Crystal 0.34.0 ist erschienen.

Die neue Version von Crystal, der kompilierbaren Programmiersprache mit Ruby-Syntax, ist erschienen. Zu den Hauptmerkmalen gehören ein Laufzeitsystem mit einer integrierten Ereignisschleife, in der alle Ein- und Ausgabeoperationen asynchron sind, UnterstĂŒtzung fĂŒr Multithreading (derzeit durch einen Compiler-Flag aktiviert) und eine Ă€ußerst einfache und komfortable Arbeit mit C-Bibliotheken.

Mit der Version 0.34.0 beginnt die Sprache offiziell, mit einer festen Gangart auf das erste echte Release (d.h. Version 1.0) zuzusteuern.
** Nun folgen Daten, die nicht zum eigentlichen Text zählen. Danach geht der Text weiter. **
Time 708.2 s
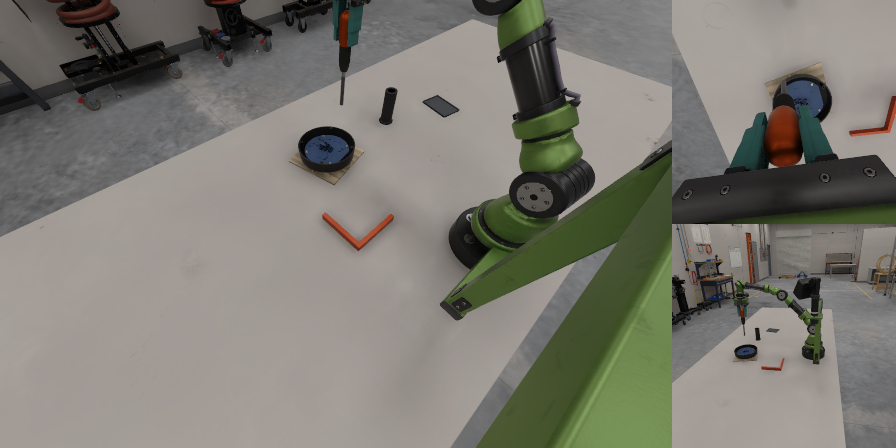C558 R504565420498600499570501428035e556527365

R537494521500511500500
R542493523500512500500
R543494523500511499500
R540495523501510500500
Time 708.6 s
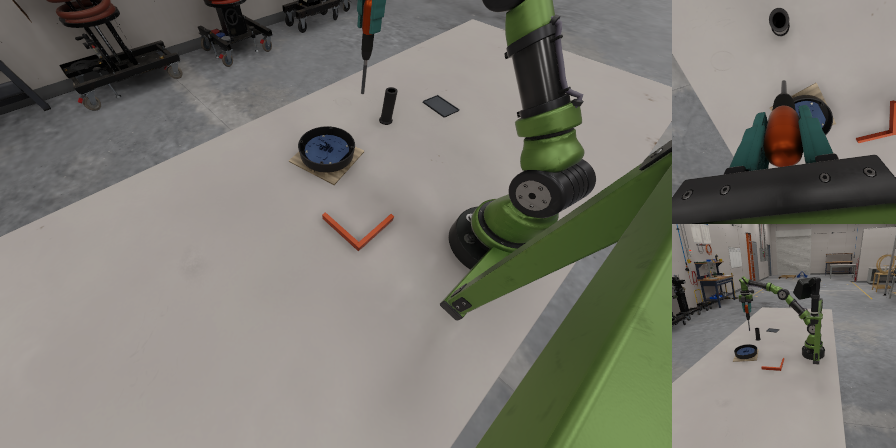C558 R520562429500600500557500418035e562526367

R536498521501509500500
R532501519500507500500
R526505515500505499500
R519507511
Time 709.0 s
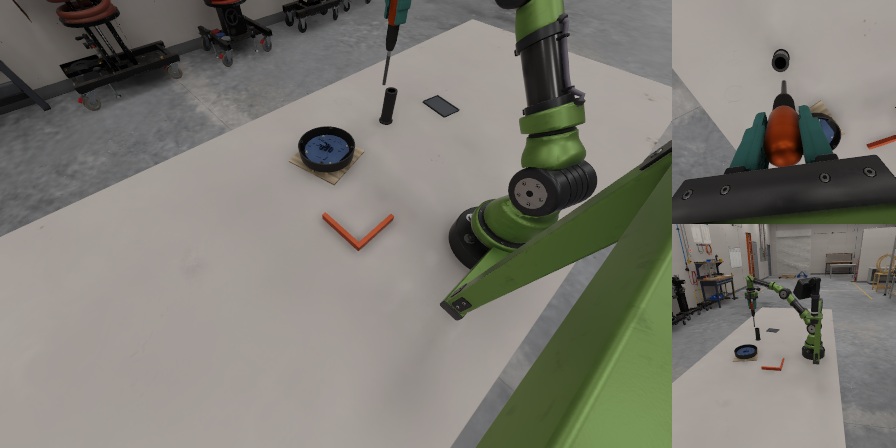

In der neuen Version von Crystal sind die folgenden Änderungen und Verbesserungen in der Reihenfolge ihrer Wichtigkeit zu verzeichnen:

  • Eine neue Logging-Bibliothek wurde zur API hinzugefĂŒgt Log, die im Gegensatz zur alten in der Lage ist, Nachrichten an verschiedene Backends zu senden und diese je nach "Quelle" unterschiedlich zu filtern.

  • Rudimente aus der Welt der Entwicklung in C, Errno und WinError, die fĂŒr primitive Ein- und Ausgabeoperationen genutzt wurden, verschwinden dank einer Hierarchie von Ausnahmen. IO::Error (dennoch ist niemand bisher daran gehindert, Errno zu verwenden).

  • Die automatische EinfĂŒgung von else nil aus dem Operator case/when/elsewurde entfernt, um das zufĂ€llige Auslassen einer der Verzweigungen durch den Entwickler zu vermeiden. when bei der Verarbeitung deterministischer FĂ€lle wie Enums und der Durchlauf von Typen aus Union. Mit anderen Worten, dieser Code wird nicht mehr funktionieren, ohne die Angabe eines weiteren when (wenn Char) oder einer Zuweisung else-Zweige:

a = 1 || 'x' || "foo"
Fall a
wenn Int32
# 

wenn String
# 

end

  • Compiler-Option disable_overflow nicht mehr verfĂŒgbar. Verwenden Sie fĂŒr Überlaufoperationen die Methoden &+ , &- , &*.

  • Array#fill fliegt jetzt schneller als eine Kugel, dank des Austauschs der langwierigen Schleife gegen einen einfachen memset;

  • Shard-Manager (Pakete), die, so paradox es auch klingen mag, shards, verwendet jetzt einen schnelleren und effizienteren AbhĂ€ngigkeitsauflösungsalgorithmus Molinillo, entdeckt in CocoaPods (Swift) und Builder (Ruby).

  • UnterstĂŒtzung fĂŒr LLVM 10, was theoretisch eine Leistungssteigerung, StabilitĂ€t usw. bringen sollte.


 und viele andere, aus meiner subjektiven Sicht, weniger wesentliche Verbesserungen.

Es ist erwĂ€hnenswert, dass Crystal eine auf LLVM basierende Sprache ist, die es ermöglicht, Anwendungen manchmal schneller, einfacher und prĂ€gnanter zu schreiben als mit ihren interpretierten „Verwandten“, wĂ€hrend gleichzeitig ein recht schnelles Binary erzeugt wird. Im Vergleich zu Golang hebt es sich als vollwertige OOP-Sprache mit UnterstĂŒtzung fĂŒr Generika und einer sehr einfachen und verstĂ€ndlichen Syntax ab. In seiner FunktionalitĂ€t Ă€hnelt es in vielerlei Hinsicht Nim, ist aber eindeutig auf die praktische Anwendung „hier und jetzt“ ausgerichtet, weshalb es in seiner API eine Vielzahl gut dokumentierter, nĂŒtzlicher und qualitativ hochwertiger Werkzeuge bietet, die von den Entwicklern der Sprache unterstĂŒtzt und daher recht stabil sind.